Now move on to the next piece and so on till you have all the trim edges done.
You will then need to fill in the open spaces with more glue this is so that the trim edge wont pull away from your part.

http://home.cogeco.ca/~tutorials/Chapter%232/glue-1.JPG

I know it looks like there is a lot of glue but hey the worst thing could be have the trim edge fall off when your putting the gel-coat on it.
This is what it should look like

http://home.cogeco.ca/~tutorials/Chapter%232/glue-3.JPG

Now that we have all the trim edge's done you will need to glue all the piece's together, what I do is use a small piece of plastic to hold from one piece to the other, put glue on the plastic and press firmly against the other piece's.

http://home.cogeco.ca/~tutorials/Chapter%232/gluebrace.JPG
http://home.cogeco.ca/~tutorials/Chapter%232/gluebrace-1.JPG

Now go and do the rest of them, and when your all done you will need to use the chisel to get ride of the excess glue.
Once you have done that you will now need to use the clay and fill in the edge around your part, this is so that the gel-coat wont seep through and lock the plug in the mold, the plug is what you call the part you are using to mold from.
Now need the clay in your hands till its good and soft, this makes it easier to work with and it will work its way into all the little cracks.
Now don’t worry about how much clay you use, just make sure you hold the bottom of the trim edge and brace it against the plug.
This is so you wont push it away from the plug when your putting the clay on it.
Here is yet another picture of what I mean.

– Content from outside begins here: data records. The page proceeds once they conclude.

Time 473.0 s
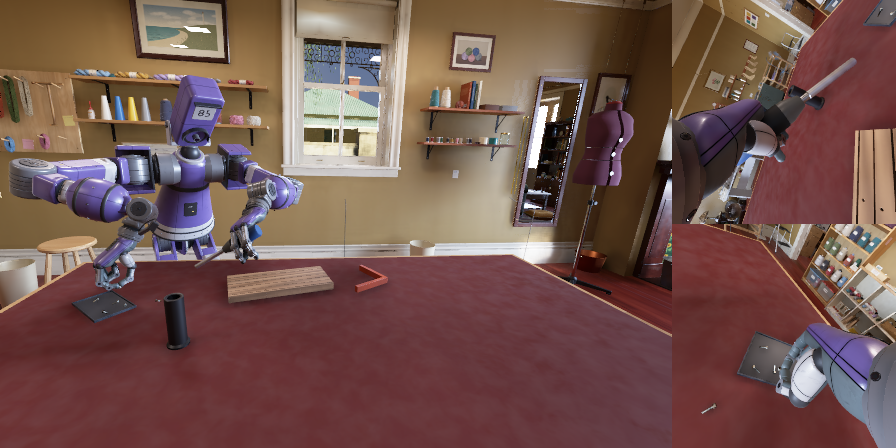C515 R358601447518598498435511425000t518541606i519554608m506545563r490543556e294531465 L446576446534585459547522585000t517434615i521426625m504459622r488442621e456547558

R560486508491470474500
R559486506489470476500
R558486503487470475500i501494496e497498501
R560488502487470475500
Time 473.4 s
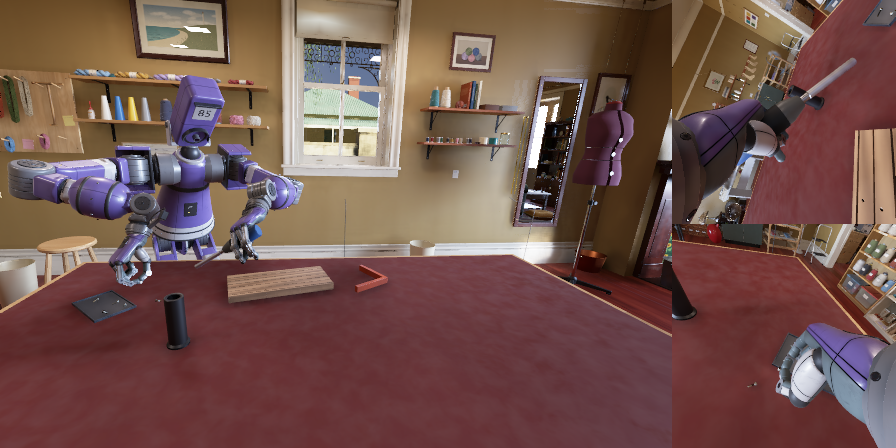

http://home.cogeco.ca/~tutorials/Chapter%232/clay.JPG
http://home.cogeco.ca/~tutorials/Chapter%232/clay-1.JPG

Now you will also trim all the excess clay from around the plug you only want to fill in all the little cracks and edges.
You want to hold the chisel horizontally first.
http://home.cogeco.ca/~tutorials/Chapter%232/clay-2.JPG

Then you will hold the chisel vertically to get rid of more clay like this.

http://home.cogeco.ca/~tutorials/Chapter%232/clay-3.JPG

Once that is all done take off any excess clay on the trim edge or plug.
Now this is what it should look like, you can barely see any clay this is because all you want is to fill in the small gaps so that the gel-coat won’t seep through.
This is what it should look like.

http://home.cogeco.ca/~tutorials/Chapter%232/clayfinieshed.JPG

Once you have that all done you will then put the scotch tape on the seams were the plastic piece's meet each other.
I know you can see that it looks like I did it first but that’s because I didn’t get a good picture of the clay the first time.
Well I want to make sure that no one has a problem or any trouble do this little tutorial.
See even I make mistakes.

http://home.cogeco.ca/~tutorials/Chapter%232/finishedtrimedge.JPG

Now that all this is done you need to wax the plug, I use a wax called TR high temp mold release.
I have found this to be the best wax for making a mold with.
Because of the amount of heat you create when making a mold from the layers of fibreglass you put on it.
Now put on the first coat of wax and go have a coffee or something to drink, you have to wait at least 20 to 30 minutes before the wax dries.
Now don't put too much on or it will take even longer to dry, you want to wax in straight line were ever possible.

http://home.cogeco.ca/~tutorials/Chapter%232/moldrellease.JPG
http://home.cogeco.ca/~tutorials/Chapter%232/waxing.JPG

Now don’t forget to wax the trim edge, I wax it all the way on the first coat and then again on the last coat.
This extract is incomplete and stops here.